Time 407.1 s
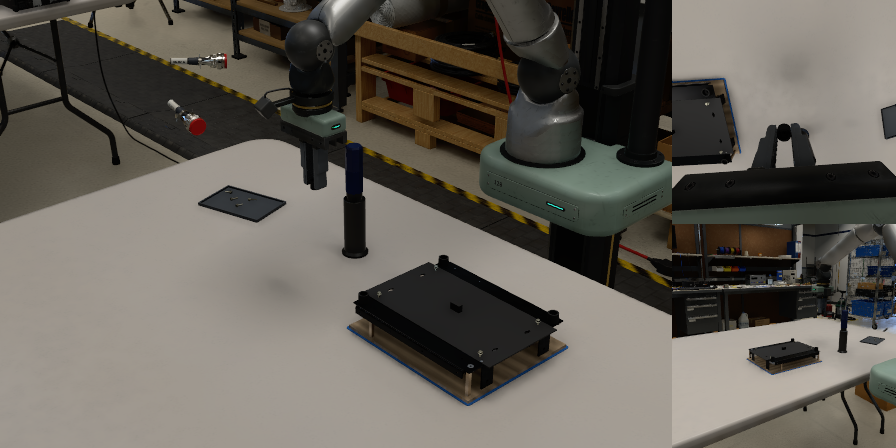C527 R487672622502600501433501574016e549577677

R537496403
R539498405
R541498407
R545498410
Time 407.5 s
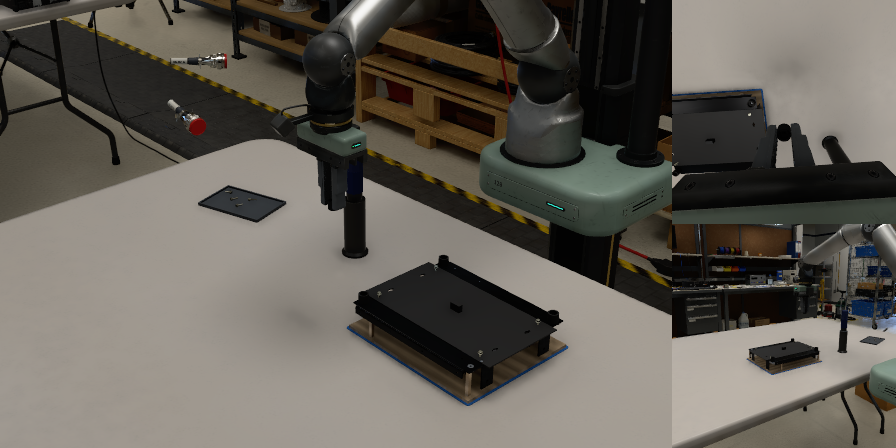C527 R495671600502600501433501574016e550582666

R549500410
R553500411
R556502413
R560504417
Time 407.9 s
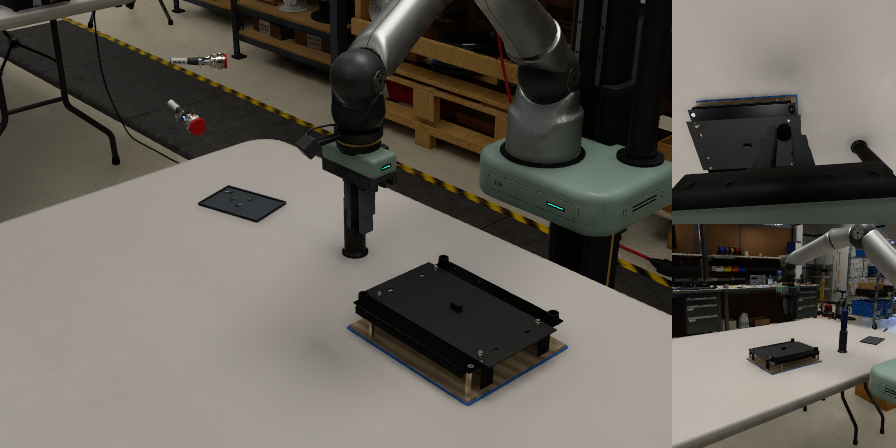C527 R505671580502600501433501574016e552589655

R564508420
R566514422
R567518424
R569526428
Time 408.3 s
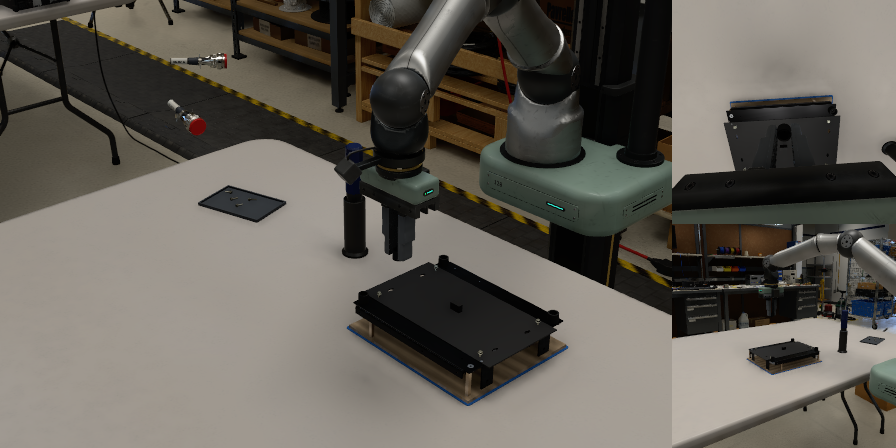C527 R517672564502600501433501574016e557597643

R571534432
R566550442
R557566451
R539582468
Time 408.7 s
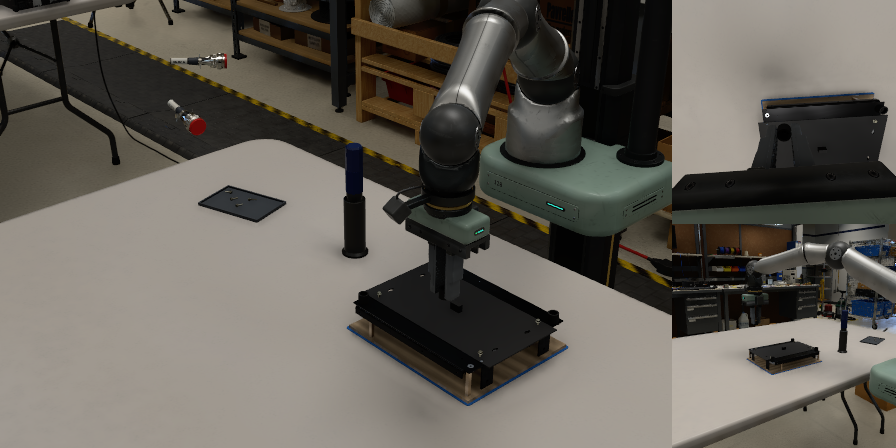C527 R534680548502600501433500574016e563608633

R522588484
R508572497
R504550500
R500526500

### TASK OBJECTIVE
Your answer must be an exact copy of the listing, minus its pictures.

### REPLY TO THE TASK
Time 407.1 s
C527 R487672622502600501433501574016e549577677

R537496403
R539498405
R541498407
R545498410
Time 407.5 s
C527 R495671600502600501433501574016e550582666

R549500410
R553500411
R556502413
R560504417
Time 407.9 s
C527 R505671580502600501433501574016e552589655

R564508420
R566514422
R567518424
R569526428
Time 408.3 s
C527 R517672564502600501433501574016e557597643

R571534432
R566550442
R557566451
R539582468
Time 408.7 s
C527 R534680548502600501433500574016e563608633

R522588484
R508572497
R504550500
R500526500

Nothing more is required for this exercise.